The trace id doubles as the reference that ties error trackers, support
cases and logs back to the trace:

- **`X-Trace-Id` response header** on every traced request
  (`traces.response_header`, set null to disable).
- **Laravel `Context`**: `trace_id` is added at trace start — Sentry
  (≥ 4.x), Flare and every log channel pick it up automatically. An
  explicit Sentry scope tag is set too (`traces.share_context`).
- **Error pages**: `Telemetry::traceId()` is available while the error
  view renders — show it as “quote this reference id to support”.

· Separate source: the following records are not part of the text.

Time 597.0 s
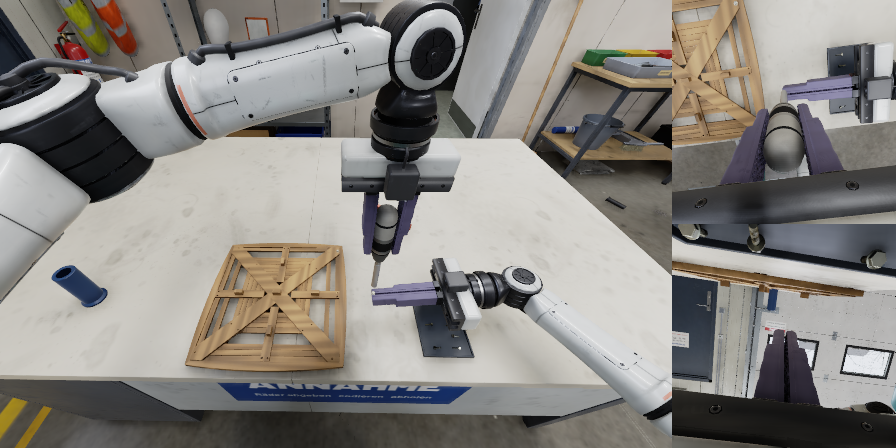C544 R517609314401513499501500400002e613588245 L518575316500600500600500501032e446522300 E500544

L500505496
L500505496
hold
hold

The full flows (Sentry → trace, support case → trace, error page
recipe) live in [Error tracking & support flow](https://staging.cbox.dk/packages/laravel-telemetry/docs/v0/../production/error-tracking.md).

## Sampling

`traces.sample_rate` (0–1) decides once per trace, at the root. Children
inherit the decision; remote callers' decisions are respected via the
sampled flag. Unsampled spans still exist as context — ids propagate — but
are never buffered or exported.

**Error spans escape sampling** (`traces.always_sample_errors`, default
on): a 10%-sampled app still exports every failing span. The escaped
span's trace may be partial — healthy siblings were dropped under the
head decision.

**Per-route overrides** via the Sample middleware — the re-decision
covers the whole active trace, including the still-open request span:

```php
use Cbox\Telemetry\Http\Middleware\Sample;

Route::get('/health', HealthController::class)->middleware(Sample::never());
Route::post('/checkout', ...)->middleware(Sample::always());
Route::get('/feed', ...)->middleware(Sample::rate(0.01));
```

## Tail detail retention

MANY details when it hurts, a lean skeleton when all is well:

```dotenv
TELEMETRY_TRACES_DETAILS=tail
TELEMETRY_TRACES_SLOW_REQUEST_MS=1000
TELEMETRY_TRACES_SLOW_SPAN_MS=100
```

In `tail` mode, detail spans (cache operations, queries) are kept only
for traces that turned out interesting: an error span anywhere, a
request over `slow_request_ms`, or a single detail span over
`slow_span_ms` (one slow query keeps the WHOLE trace's details). Healthy
fast traces ship the skeleton — root span with all its tallies
(`db.query.count`, `cache.event.count`, resources) — while counters and
histograms flow unconditionally.

The decision happens at flush, when the entire trace is in memory —
tail-based detail retention without a collector. Buffer-cap force
flushes always keep details: a 5000-span request IS interesting.

## Bootstrap visibility

When `LARAVEL_START` is defined (it is, in every standard `public/
index.php`), the request trace includes a backdated `laravel.bootstrap`
span covering framework boot up to the middleware stack, and the request
span carries `laravel.bootstrap_ms`.

## Buffering

Finished spans buffer in memory and flush at terminate — export latency
happens after the response is sent. The buffer is capped
(`traces.max_buffer`, default 5000) and force-flushes when full, so
long-running workers and Octane can't grow unbounded.